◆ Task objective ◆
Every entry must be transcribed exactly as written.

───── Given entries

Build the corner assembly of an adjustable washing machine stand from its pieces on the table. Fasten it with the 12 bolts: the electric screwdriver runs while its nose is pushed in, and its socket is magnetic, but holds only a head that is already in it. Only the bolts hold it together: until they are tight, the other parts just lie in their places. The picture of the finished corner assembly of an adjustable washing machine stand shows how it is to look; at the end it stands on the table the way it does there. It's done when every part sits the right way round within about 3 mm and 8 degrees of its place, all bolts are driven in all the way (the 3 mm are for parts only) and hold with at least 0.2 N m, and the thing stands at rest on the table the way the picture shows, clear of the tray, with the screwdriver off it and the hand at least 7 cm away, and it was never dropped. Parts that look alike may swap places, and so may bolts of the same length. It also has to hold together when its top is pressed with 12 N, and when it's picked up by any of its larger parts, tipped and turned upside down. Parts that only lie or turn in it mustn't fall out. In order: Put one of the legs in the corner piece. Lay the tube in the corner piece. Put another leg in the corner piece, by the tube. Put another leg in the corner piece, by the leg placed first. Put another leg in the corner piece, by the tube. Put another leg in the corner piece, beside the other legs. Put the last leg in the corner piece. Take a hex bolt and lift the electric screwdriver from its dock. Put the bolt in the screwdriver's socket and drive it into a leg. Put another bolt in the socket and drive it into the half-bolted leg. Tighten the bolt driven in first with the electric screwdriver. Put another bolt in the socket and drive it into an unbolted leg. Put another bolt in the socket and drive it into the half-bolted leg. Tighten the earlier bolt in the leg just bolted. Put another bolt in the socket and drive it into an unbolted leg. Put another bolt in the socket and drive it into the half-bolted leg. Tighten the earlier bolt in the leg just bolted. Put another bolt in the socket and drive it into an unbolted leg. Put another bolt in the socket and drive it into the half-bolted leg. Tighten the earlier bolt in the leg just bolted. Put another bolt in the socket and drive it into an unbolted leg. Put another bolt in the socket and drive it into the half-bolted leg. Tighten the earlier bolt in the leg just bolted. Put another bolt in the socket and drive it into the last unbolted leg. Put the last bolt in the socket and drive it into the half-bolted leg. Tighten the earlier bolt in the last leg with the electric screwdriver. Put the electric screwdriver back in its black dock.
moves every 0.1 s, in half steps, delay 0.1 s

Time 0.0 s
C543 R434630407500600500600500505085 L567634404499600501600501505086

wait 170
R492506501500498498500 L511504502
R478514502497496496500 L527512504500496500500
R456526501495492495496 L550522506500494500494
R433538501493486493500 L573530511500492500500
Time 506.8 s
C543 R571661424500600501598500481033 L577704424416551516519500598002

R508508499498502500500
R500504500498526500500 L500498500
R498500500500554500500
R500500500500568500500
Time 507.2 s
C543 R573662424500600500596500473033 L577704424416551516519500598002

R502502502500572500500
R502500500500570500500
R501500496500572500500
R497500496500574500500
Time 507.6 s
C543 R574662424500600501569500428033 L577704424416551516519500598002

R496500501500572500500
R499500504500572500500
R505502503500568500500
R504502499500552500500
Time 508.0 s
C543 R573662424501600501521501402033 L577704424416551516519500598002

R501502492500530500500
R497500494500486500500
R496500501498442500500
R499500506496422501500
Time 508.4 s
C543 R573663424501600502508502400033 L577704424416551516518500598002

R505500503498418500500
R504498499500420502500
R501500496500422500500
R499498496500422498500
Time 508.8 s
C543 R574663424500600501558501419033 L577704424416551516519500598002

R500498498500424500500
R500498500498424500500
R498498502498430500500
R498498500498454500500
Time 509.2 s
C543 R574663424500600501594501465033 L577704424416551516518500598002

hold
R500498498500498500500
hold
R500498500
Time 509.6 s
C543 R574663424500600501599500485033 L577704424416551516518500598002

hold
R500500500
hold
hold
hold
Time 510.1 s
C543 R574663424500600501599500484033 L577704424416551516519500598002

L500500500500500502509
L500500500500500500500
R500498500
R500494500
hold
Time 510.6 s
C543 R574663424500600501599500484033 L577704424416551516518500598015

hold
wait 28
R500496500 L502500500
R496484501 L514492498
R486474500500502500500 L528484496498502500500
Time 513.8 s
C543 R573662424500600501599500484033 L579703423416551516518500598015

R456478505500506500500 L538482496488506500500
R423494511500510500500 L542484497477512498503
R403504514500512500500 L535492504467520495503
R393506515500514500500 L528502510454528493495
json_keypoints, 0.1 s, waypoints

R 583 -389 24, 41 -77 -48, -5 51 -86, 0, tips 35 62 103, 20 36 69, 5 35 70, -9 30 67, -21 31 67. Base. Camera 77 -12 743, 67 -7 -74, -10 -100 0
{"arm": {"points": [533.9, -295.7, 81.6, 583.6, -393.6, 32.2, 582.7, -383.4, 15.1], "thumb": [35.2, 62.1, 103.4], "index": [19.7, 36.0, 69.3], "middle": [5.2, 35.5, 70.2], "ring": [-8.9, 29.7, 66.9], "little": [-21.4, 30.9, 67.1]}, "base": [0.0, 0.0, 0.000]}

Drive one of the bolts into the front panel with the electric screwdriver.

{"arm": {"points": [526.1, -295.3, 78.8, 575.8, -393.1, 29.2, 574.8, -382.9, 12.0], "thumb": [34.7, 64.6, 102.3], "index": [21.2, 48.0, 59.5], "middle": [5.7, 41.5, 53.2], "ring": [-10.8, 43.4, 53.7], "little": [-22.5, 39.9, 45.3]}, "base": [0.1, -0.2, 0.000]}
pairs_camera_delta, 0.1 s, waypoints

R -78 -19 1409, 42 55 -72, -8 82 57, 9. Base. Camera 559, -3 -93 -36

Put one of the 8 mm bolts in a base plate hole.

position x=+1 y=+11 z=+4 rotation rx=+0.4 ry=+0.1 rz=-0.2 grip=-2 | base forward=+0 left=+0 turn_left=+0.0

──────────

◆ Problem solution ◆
Build the corner assembly of an adjustable washing machine stand from its pieces on the table. Fasten it with the 12 bolts: the electric screwdriver runs while its nose is pushed in, and its socket is magnetic, but holds only a head that is already in it. Only the bolts hold it together: until they are tight, the other parts just lie in their places. The picture of the finished corner assembly of an adjustable washing machine stand shows how it is to look; at the end it stands on the table the way it does there. It's done when every part sits the right way round within about 3 mm and 8 degrees of its place, all bolts are driven in all the way (the 3 mm are for parts only) and hold with at least 0.2 N m, and the thing stands at rest on the table the way the picture shows, clear of the tray, with the screwdriver off it and the hand at least 7 cm away, and it was never dropped. Parts that look alike may swap places, and so may bolts of the same length. It also has to hold together when its top is pressed with 12 N, and when it's picked up by any of its larger parts, tipped and turned upside down. Parts that only lie or turn in it mustn't fall out. In order: Put one of the legs in the corner piece. Lay the tube in the corner piece. Put another leg in the corner piece, by the tube. Put another leg in the corner piece, by the leg placed first. Put another leg in the corner piece, by the tube. Put another leg in the corner piece, beside the other legs. Put the last leg in the corner piece. Take a hex bolt and lift the electric screwdriver from its dock. Put the bolt in the screwdriver's socket and drive it into a leg. Put another bolt in the socket and drive it into the half-bolted leg. Tighten the bolt driven in first with the electric screwdriver. Put another bolt in the socket and drive it into an unbolted leg. Put another bolt in the socket and drive it into the half-bolted leg. Tighten the earlier bolt in the leg just bolted. Put another bolt in the socket and drive it into an unbolted leg. Put another bolt in the socket and drive it into the half-bolted leg. Tighten the earlier bolt in the leg just bolted. Put another bolt in the socket and drive it into an unbolted leg. Put another bolt in the socket and drive it into the half-bolted leg. Tighten the earlier bolt in the leg just bolted. Put another bolt in the socket and drive it into an unbolted leg. Put another bolt in the socket and drive it into the half-bolted leg. Tighten the earlier bolt in the leg just bolted. Put another bolt in the socket and drive it into the last unbolted leg. Put the last bolt in the socket and drive it into the half-bolted leg. Tighten the earlier bolt in the last leg with the electric screwdriver. Put the electric screwdriver back in its black dock.
moves every 0.1 s, in half steps, delay 0.1 s

Time 0.0 s
C543 R434630407500600500600500505085 L567634404499600501600501505086

wait 170
R492506501500498498500 L511504502
R478514502497496496500 L527512504500496500500
R456526501495492495496 L550522506500494500494
R433538501493486493500 L573530511500492500500
Time 506.8 s
C543 R571661424500600501598500481033 L577704424416551516519500598002

R508508499498502500500
R500504500498526500500 L500498500
R498500500500554500500
R500500500500568500500
Time 507.2 s
C543 R573662424500600500596500473033 L577704424416551516519500598002

R502502502500572500500
R502500500500570500500
R501500496500572500500
R497500496500574500500
Time 507.6 s
C543 R574662424500600501569500428033 L577704424416551516519500598002

R496500501500572500500
R499500504500572500500
R505502503500568500500
R504502499500552500500
Time 508.0 s
C543 R573662424501600501521501402033 L577704424416551516519500598002

R501502492500530500500
R497500494500486500500
R496500501498442500500
R499500506496422501500
Time 508.4 s
C543 R573663424501600502508502400033 L577704424416551516518500598002

R505500503498418500500
R504498499500420502500
R501500496500422500500
R499498496500422498500
Time 508.8 s
C543 R574663424500600501558501419033 L577704424416551516519500598002

R500498498500424500500
R500498500498424500500
R498498502498430500500
R498498500498454500500
Time 509.2 s
C543 R574663424500600501594501465033 L577704424416551516518500598002

hold
R500498498500498500500
hold
R500498500
Time 509.6 s
C543 R574663424500600501599500485033 L577704424416551516518500598002

hold
R500500500
hold
hold
hold
Time 510.1 s
C543 R574663424500600501599500484033 L577704424416551516519500598002

L500500500500500502509
L500500500500500500500
R500498500
R500494500
hold
Time 510.6 s
C543 R574663424500600501599500484033 L577704424416551516518500598015

hold
wait 28
R500496500 L502500500
R496484501 L514492498
R486474500500502500500 L528484496498502500500
Time 513.8 s
C543 R573662424500600501599500484033 L579703423416551516518500598015

R456478505500506500500 L538482496488506500500
R423494511500510500500 L542484497477512498503
R403504514500512500500 L535492504467520495503
R393506515500514500500 L528502510454528493495
json_keypoints, 0.1 s, waypoints

R 583 -389 24, 41 -77 -48, -5 51 -86, 0, tips 35 62 103, 20 36 69, 5 35 70, -9 30 67, -21 31 67. Base. Camera 77 -12 743, 67 -7 -74, -10 -100 0
{"arm": {"points": [533.9, -295.7, 81.6, 583.6, -393.6, 32.2, 582.7, -383.4, 15.1], "thumb": [35.2, 62.1, 103.4], "index": [19.7, 36.0, 69.3], "middle": [5.2, 35.5, 70.2], "ring": [-8.9, 29.7, 66.9], "little": [-21.4, 30.9, 67.1]}, "base": [0.0, 0.0, 0.000]}

Drive one of the bolts into the front panel with the electric screwdriver.

{"arm": {"points": [526.1, -295.3, 78.8, 575.8, -393.1, 29.2, 574.8, -382.9, 12.0], "thumb": [34.7, 64.6, 102.3], "index": [21.2, 48.0, 59.5], "middle": [5.7, 41.5, 53.2], "ring": [-10.8, 43.4, 53.7], "little": [-22.5, 39.9, 45.3]}, "base": [0.1, -0.2, 0.000]}
pairs_camera_delta, 0.1 s, waypoints

R -78 -19 1409, 42 55 -72, -8 82 57, 9. Base. Camera 559, -3 -93 -36

Put one of the 8 mm bolts in a base plate hole.

position x=+1 y=+11 z=+4 rotation rx=+0.4 ry=+0.1 rz=-0.2 grip=-2 | base forward=+0 left=+0 turn_left=+0.0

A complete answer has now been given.